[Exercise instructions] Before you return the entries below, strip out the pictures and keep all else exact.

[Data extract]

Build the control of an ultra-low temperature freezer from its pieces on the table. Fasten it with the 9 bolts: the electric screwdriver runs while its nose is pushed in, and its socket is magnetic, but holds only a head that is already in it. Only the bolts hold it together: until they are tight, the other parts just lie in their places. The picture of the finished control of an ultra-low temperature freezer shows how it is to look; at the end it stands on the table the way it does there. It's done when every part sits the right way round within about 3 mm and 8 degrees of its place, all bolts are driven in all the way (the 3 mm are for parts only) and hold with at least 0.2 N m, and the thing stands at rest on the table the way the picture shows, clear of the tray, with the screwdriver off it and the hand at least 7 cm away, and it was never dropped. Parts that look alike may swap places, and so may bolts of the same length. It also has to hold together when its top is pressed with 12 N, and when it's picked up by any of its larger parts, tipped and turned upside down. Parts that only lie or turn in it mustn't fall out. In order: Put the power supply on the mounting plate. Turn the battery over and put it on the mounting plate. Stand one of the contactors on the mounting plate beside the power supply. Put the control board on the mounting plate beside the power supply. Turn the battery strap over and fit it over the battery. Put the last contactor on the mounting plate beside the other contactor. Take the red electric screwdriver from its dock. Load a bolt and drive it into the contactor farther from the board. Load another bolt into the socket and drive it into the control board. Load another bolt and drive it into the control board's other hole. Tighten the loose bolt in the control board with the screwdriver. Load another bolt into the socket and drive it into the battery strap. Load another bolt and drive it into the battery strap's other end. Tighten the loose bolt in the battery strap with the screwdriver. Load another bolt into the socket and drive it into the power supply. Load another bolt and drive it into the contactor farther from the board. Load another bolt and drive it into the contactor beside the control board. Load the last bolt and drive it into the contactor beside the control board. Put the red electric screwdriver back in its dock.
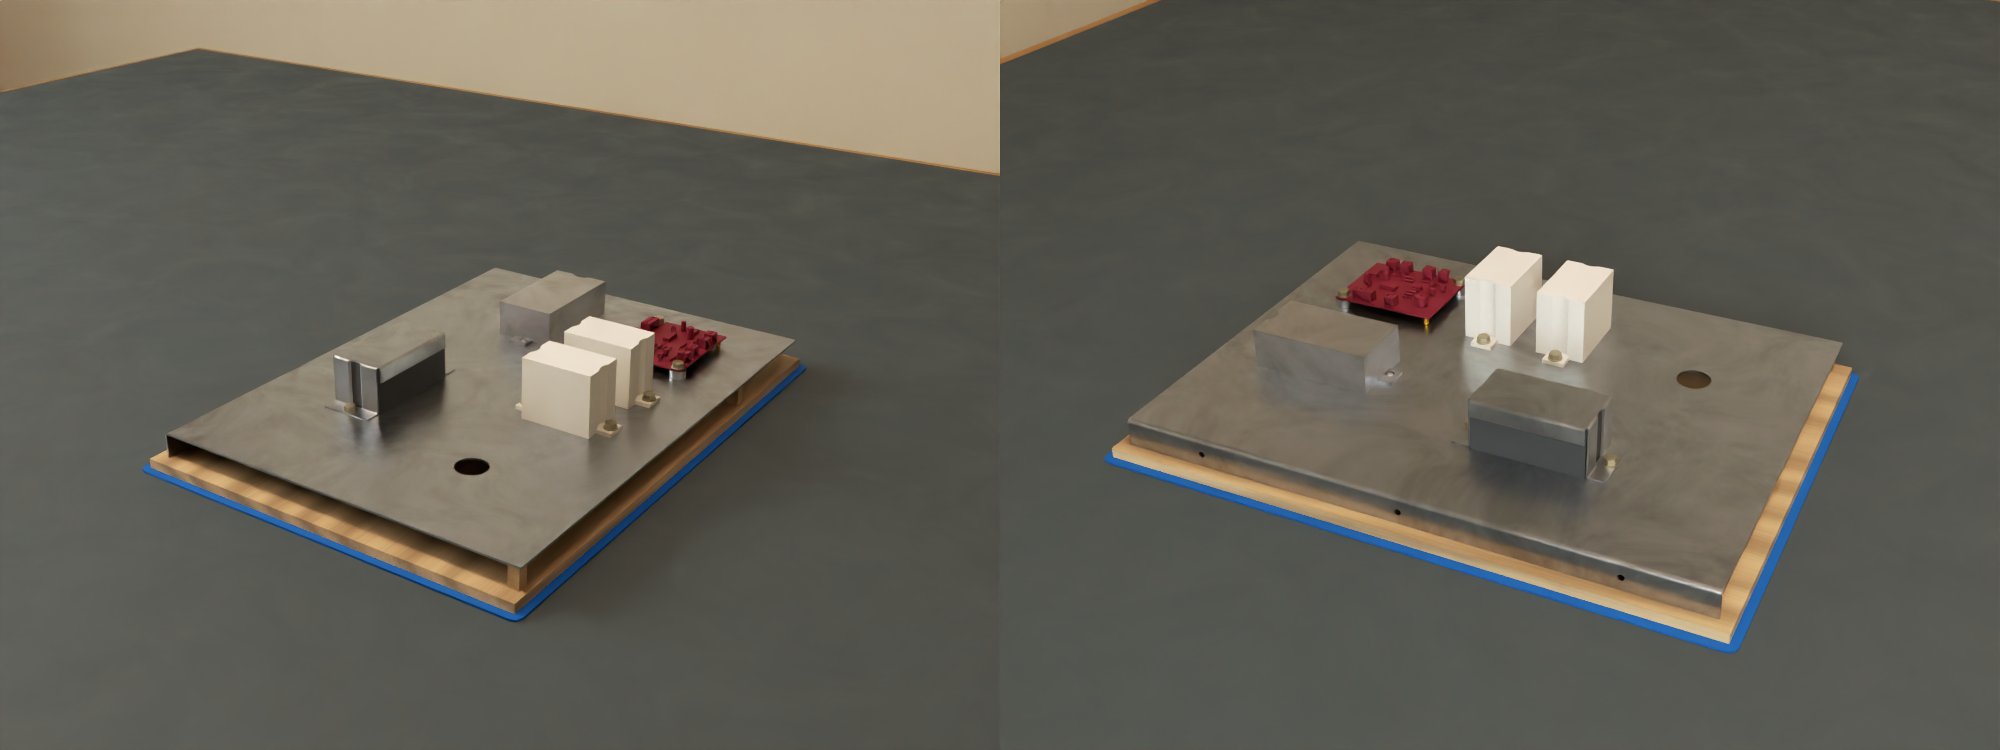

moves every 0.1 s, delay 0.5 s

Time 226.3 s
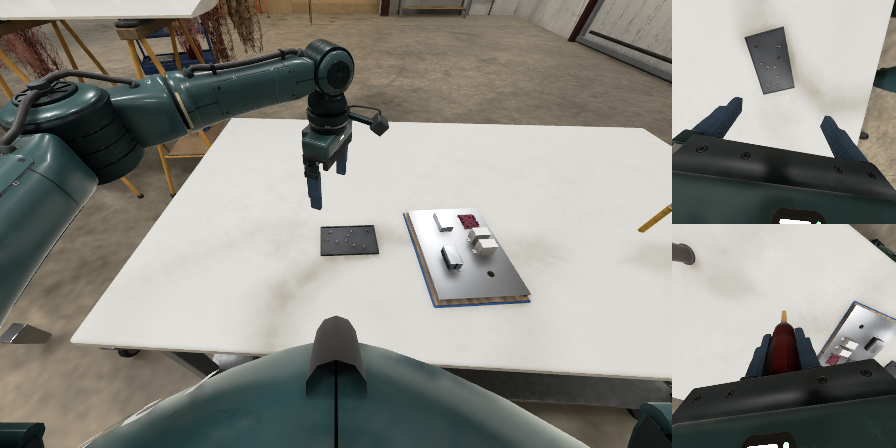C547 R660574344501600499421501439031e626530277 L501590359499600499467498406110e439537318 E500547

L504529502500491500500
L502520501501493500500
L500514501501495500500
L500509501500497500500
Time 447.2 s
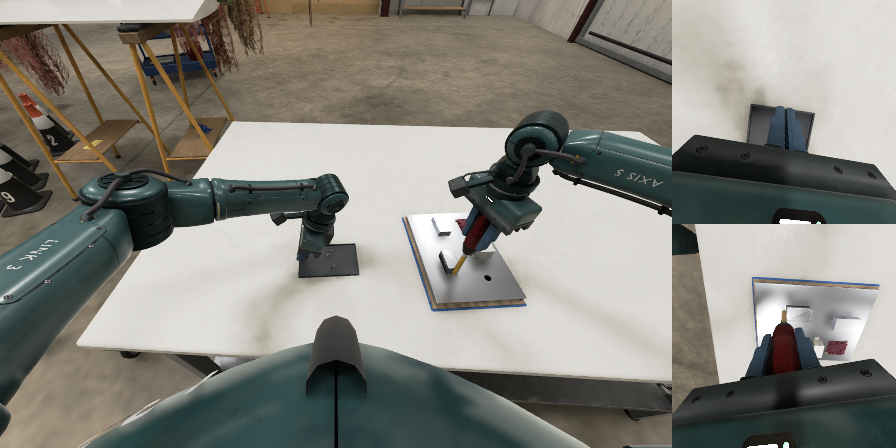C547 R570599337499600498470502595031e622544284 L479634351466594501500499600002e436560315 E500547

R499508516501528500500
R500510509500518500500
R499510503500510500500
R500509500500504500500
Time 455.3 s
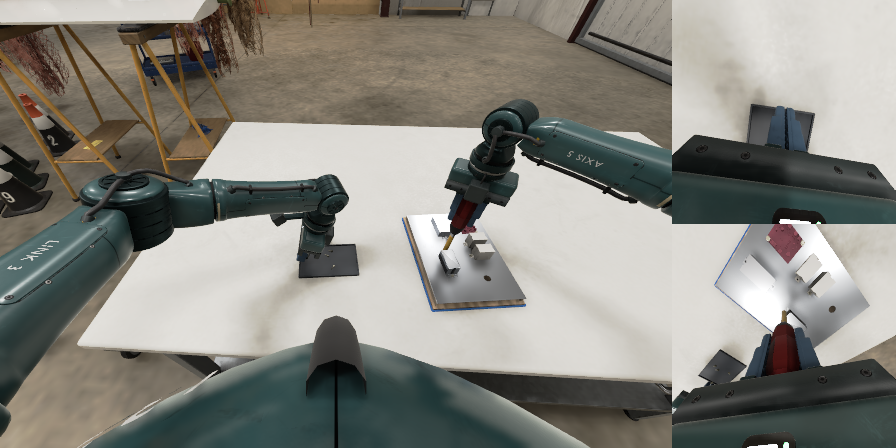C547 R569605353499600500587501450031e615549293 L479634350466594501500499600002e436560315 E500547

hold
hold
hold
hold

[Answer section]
Build the control of an ultra-low temperature freezer from its pieces on the table. Fasten it with the 9 bolts: the electric screwdriver runs while its nose is pushed in, and its socket is magnetic, but holds only a head that is already in it. Only the bolts hold it together: until they are tight, the other parts just lie in their places. The picture of the finished control of an ultra-low temperature freezer shows how it is to look; at the end it stands on the table the way it does there. It's done when every part sits the right way round within about 3 mm and 8 degrees of its place, all bolts are driven in all the way (the 3 mm are for parts only) and hold with at least 0.2 N m, and the thing stands at rest on the table the way the picture shows, clear of the tray, with the screwdriver off it and the hand at least 7 cm away, and it was never dropped. Parts that look alike may swap places, and so may bolts of the same length. It also has to hold together when its top is pressed with 12 N, and when it's picked up by any of its larger parts, tipped and turned upside down. Parts that only lie or turn in it mustn't fall out. In order: Put the power supply on the mounting plate. Turn the battery over and put it on the mounting plate. Stand one of the contactors on the mounting plate beside the power supply. Put the control board on the mounting plate beside the power supply. Turn the battery strap over and fit it over the battery. Put the last contactor on the mounting plate beside the other contactor. Take the red electric screwdriver from its dock. Load a bolt and drive it into the contactor farther from the board. Load another bolt into the socket and drive it into the control board. Load another bolt and drive it into the control board's other hole. Tighten the loose bolt in the control board with the screwdriver. Load another bolt into the socket and drive it into the battery strap. Load another bolt and drive it into the battery strap's other end. Tighten the loose bolt in the battery strap with the screwdriver. Load another bolt into the socket and drive it into the power supply. Load another bolt and drive it into the contactor farther from the board. Load another bolt and drive it into the contactor beside the control board. Load the last bolt and drive it into the contactor beside the control board. Put the red electric screwdriver back in its dock.

moves every 0.1 s, delay 0.5 s

Time 226.3 s
C547 R660574344501600499421501439031e626530277 L501590359499600499467498406110e439537318 E500547

L504529502500491500500
L502520501501493500500
L500514501501495500500
L500509501500497500500
Time 447.2 s
C547 R570599337499600498470502595031e622544284 L479634351466594501500499600002e436560315 E500547

R499508516501528500500
R500510509500518500500
R499510503500510500500
R500509500500504500500
Time 455.3 s
C547 R569605353499600500587501450031e615549293 L479634350466594501500499600002e436560315 E500547

hold
hold
hold
hold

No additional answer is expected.